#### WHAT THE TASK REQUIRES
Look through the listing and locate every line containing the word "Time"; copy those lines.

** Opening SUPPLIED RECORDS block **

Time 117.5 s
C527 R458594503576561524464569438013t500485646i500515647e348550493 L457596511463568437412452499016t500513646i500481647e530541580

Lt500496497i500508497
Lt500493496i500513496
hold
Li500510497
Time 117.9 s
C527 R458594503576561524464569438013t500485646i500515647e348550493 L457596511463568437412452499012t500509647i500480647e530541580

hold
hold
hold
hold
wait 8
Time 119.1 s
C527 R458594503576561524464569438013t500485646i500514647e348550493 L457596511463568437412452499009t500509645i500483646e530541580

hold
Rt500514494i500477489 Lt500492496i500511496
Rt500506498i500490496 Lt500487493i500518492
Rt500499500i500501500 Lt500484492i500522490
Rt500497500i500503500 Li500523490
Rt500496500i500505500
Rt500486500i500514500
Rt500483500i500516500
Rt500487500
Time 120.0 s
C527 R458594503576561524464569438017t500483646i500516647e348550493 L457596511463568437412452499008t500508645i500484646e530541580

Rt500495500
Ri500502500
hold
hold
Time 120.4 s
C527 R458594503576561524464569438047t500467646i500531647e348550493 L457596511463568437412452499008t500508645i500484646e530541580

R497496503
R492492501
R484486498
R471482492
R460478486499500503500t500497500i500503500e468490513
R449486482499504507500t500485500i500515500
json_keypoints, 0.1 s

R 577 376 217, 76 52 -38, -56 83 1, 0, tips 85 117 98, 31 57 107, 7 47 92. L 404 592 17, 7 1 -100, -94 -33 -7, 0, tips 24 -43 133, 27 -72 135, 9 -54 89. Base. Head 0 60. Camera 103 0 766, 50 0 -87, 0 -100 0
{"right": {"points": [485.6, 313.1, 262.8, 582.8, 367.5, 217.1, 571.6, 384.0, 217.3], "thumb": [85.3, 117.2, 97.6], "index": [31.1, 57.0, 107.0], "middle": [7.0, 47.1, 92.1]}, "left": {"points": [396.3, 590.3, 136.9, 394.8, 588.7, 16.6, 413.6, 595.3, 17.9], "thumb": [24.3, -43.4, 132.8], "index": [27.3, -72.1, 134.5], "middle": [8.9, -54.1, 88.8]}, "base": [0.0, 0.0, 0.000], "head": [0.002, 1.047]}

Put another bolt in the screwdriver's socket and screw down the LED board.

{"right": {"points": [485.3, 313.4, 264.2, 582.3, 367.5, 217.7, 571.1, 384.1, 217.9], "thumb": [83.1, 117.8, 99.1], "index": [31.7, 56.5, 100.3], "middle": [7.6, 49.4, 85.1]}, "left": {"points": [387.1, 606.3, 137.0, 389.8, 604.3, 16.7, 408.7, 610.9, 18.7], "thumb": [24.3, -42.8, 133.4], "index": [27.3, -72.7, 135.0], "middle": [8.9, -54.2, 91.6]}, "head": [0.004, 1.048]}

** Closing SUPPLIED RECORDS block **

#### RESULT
Time 117.5 s
Time 117.9 s
Time 119.1 s
Time 120.0 s
Time 120.4 s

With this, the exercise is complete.